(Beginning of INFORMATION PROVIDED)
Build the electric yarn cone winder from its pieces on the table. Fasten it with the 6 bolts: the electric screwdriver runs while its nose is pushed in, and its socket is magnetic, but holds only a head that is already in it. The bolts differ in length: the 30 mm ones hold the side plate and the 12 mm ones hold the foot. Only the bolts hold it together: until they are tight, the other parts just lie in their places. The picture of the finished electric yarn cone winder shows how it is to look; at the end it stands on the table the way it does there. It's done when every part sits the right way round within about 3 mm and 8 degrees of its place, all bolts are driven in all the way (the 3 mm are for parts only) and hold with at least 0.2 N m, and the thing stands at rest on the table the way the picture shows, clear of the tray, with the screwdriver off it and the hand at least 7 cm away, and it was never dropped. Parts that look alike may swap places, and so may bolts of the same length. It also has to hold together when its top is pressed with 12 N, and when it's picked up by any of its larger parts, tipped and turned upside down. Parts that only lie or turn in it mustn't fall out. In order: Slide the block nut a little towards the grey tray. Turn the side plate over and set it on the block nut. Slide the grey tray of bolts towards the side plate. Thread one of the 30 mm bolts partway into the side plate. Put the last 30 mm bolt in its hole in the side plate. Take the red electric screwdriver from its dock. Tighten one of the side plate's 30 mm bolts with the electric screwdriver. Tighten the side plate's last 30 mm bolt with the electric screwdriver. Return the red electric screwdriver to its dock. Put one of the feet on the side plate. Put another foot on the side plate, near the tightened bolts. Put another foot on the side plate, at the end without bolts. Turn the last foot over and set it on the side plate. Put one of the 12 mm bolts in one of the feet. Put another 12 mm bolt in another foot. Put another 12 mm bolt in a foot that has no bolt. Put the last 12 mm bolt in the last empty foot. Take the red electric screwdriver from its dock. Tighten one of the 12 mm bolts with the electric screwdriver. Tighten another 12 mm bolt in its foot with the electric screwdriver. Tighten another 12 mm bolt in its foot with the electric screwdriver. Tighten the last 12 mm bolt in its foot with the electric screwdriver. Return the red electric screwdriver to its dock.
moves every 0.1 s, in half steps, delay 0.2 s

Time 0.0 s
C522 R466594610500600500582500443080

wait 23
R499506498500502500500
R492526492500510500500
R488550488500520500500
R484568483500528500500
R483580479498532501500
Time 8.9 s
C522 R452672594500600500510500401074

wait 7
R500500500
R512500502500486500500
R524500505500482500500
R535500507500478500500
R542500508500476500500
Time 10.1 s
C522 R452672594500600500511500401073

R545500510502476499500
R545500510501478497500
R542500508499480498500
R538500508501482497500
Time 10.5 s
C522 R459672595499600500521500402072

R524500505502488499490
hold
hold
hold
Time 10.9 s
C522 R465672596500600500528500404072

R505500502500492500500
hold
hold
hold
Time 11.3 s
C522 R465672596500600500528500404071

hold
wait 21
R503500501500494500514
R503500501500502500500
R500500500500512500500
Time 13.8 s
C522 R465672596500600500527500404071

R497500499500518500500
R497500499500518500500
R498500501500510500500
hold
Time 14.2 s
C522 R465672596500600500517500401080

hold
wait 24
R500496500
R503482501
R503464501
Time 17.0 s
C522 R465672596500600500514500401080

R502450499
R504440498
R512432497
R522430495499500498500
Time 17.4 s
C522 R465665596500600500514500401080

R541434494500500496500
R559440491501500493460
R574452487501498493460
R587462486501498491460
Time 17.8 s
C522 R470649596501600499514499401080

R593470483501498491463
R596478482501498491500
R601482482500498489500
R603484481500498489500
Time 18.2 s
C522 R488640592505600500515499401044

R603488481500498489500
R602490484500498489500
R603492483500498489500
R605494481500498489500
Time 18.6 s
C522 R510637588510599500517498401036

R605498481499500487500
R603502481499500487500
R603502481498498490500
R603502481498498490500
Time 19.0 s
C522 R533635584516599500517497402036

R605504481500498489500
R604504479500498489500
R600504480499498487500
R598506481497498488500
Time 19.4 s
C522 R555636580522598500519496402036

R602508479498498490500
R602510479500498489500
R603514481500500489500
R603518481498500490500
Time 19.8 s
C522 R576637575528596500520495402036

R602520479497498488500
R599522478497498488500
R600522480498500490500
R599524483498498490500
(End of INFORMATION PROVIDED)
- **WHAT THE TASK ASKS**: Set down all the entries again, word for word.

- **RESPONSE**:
Build the electric yarn cone winder from its pieces on the table. Fasten it with the 6 bolts: the electric screwdriver runs while its nose is pushed in, and its socket is magnetic, but holds only a head that is already in it. The bolts differ in length: the 30 mm ones hold the side plate and the 12 mm ones hold the foot. Only the bolts hold it together: until they are tight, the other parts just lie in their places. The picture of the finished electric yarn cone winder shows how it is to look; at the end it stands on the table the way it does there. It's done when every part sits the right way round within about 3 mm and 8 degrees of its place, all bolts are driven in all the way (the 3 mm are for parts only) and hold with at least 0.2 N m, and the thing stands at rest on the table the way the picture shows, clear of the tray, with the screwdriver off it and the hand at least 7 cm away, and it was never dropped. Parts that look alike may swap places, and so may bolts of the same length. It also has to hold together when its top is pressed with 12 N, and when it's picked up by any of its larger parts, tipped and turned upside down. Parts that only lie or turn in it mustn't fall out. In order: Slide the block nut a little towards the grey tray. Turn the side plate over and set it on the block nut. Slide the grey tray of bolts towards the side plate. Thread one of the 30 mm bolts partway into the side plate. Put the last 30 mm bolt in its hole in the side plate. Take the red electric screwdriver from its dock. Tighten one of the side plate's 30 mm bolts with the electric screwdriver. Tighten the side plate's last 30 mm bolt with the electric screwdriver. Return the red electric screwdriver to its dock. Put one of the feet on the side plate. Put another foot on the side plate, near the tightened bolts. Put another foot on the side plate, at the end without bolts. Turn the last foot over and set it on the side plate. Put one of the 12 mm bolts in one of the feet. Put another 12 mm bolt in another foot. Put another 12 mm bolt in a foot that has no bolt. Put the last 12 mm bolt in the last empty foot. Take the red electric screwdriver from its dock. Tighten one of the 12 mm bolts with the electric screwdriver. Tighten another 12 mm bolt in its foot with the electric screwdriver. Tighten another 12 mm bolt in its foot with the electric screwdriver. Tighten the last 12 mm bolt in its foot with the electric screwdriver. Return the red electric screwdriver to its dock.
moves every 0.1 s, in half steps, delay 0.2 s

Time 0.0 s
C522 R466594610500600500582500443080

wait 23
R499506498500502500500
R492526492500510500500
R488550488500520500500
R484568483500528500500
R483580479498532501500
Time 8.9 s
C522 R452672594500600500510500401074

wait 7
R500500500
R512500502500486500500
R524500505500482500500
R535500507500478500500
R542500508500476500500
Time 10.1 s
C522 R452672594500600500511500401073

R545500510502476499500
R545500510501478497500
R542500508499480498500
R538500508501482497500
Time 10.5 s
C522 R459672595499600500521500402072

R524500505502488499490
hold
hold
hold
Time 10.9 s
C522 R465672596500600500528500404072

R505500502500492500500
hold
hold
hold
Time 11.3 s
C522 R465672596500600500528500404071

hold
wait 21
R503500501500494500514
R503500501500502500500
R500500500500512500500
Time 13.8 s
C522 R465672596500600500527500404071

R497500499500518500500
R497500499500518500500
R498500501500510500500
hold
Time 14.2 s
C522 R465672596500600500517500401080

hold
wait 24
R500496500
R503482501
R503464501
Time 17.0 s
C522 R465672596500600500514500401080

R502450499
R504440498
R512432497
R522430495499500498500
Time 17.4 s
C522 R465665596500600500514500401080

R541434494500500496500
R559440491501500493460
R574452487501498493460
R587462486501498491460
Time 17.8 s
C522 R470649596501600499514499401080

R593470483501498491463
R596478482501498491500
R601482482500498489500
R603484481500498489500
Time 18.2 s
C522 R488640592505600500515499401044

R603488481500498489500
R602490484500498489500
R603492483500498489500
R605494481500498489500
Time 18.6 s
C522 R510637588510599500517498401036

R605498481499500487500
R603502481499500487500
R603502481498498490500
R603502481498498490500
Time 19.0 s
C522 R533635584516599500517497402036

R605504481500498489500
R604504479500498489500
R600504480499498487500
R598506481497498488500
Time 19.4 s
C522 R555636580522598500519496402036

R602508479498498490500
R602510479500498489500
R603514481500500489500
R603518481498500490500
Time 19.8 s
C522 R576637575528596500520495402036

R602520479497498488500
R599522478497498488500
R600522480498500490500
R599524483498498490500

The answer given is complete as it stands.